Although the first case was described by
Leuckart in Groenland in 1876, the disease was more widely
recognized and studied in the nineteen fifties and sixties
when real "epidemics" of anisakidosis occurred in the
Netherlands following ingestion of "green" (i.e. lightly
salted) herring (154 proven cases between 1955 and 1968)
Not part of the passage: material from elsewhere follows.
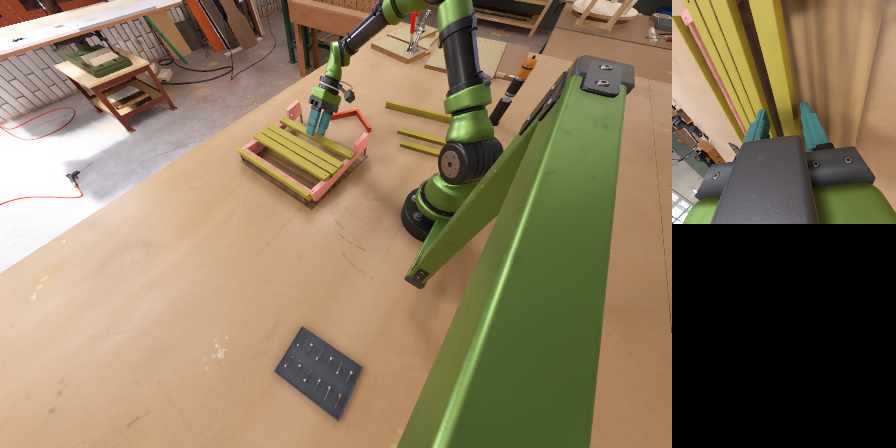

(4, 5). The highest numbers of cases come from Japan (up to
1,000 cases per year) due to the very common and popular
consumption of raw fish (sushi and sashimi) but were more
usually related to
Pseudoterranova infection which is able to give
similar lesions and symptoms (6, 7). There was some
controversy about the pathophysiology of peri-
Anisakis granulomas and, thus, of the occurrence of
clinical symptoms after
Anisakis larvae ingestion. It was suggested that it
represented a hypersensitivity reaction and, thus, that a
natural or an acquired allergic predisposition was
required. Some clinical observations were in keeping with
an allergic nature of the illness. Experimental studies
have given discording results : in one study, a second
challenge 4 months after the primary infection in rabbits
gave a stronger local reaction than the initial one ;
however another study with a prolonged follow-up of the
primary infection, and challenge infections after oral
administration or direct introduction in the appendix,
demonstrated that one single larva, without any previous
sensitization, was able to induce the granulomatous
reaction, hence the disease, but that the resulting
inflammatory reaction was very variable (8).
2. Scientific reasoning
2.1. Anisakis allergy
Besides anisakidosis, which has been
successfully prevented in some countries by warning the
public of the risk of eating raw fish and by freezing fish
before consumption, the allergenic potency of
Anisakis antigens, irrespective of
Anisakis larvae ability to actively penetrate into
the gastro-intestinal tract, was pointed out by Kasuya
et al. in 1990 (9). A case of anaphylaxis after
eating fish in a 52 year old woman otherwise non-allergic
to fish was reported in Spain in 1995, in the Basque
Country (10). Since the publication of this well documented
case, the same team has reported 28 cases of IgE-dependent
hypersensitivity caused by
Anisakis (11). The symptoms were :
urticaria/angioedema in 17 patients, facial angioedema in
28, gastrointestinal symptoms (vomiting, diarrhea and
abdominal pain) in 12, respiratory symptoms in 7 and
anaphylactic shock in 3. Fourteen patients had to be
treated in an emergency department, 3 had to be
hospitalized and one had a respiratory arrest.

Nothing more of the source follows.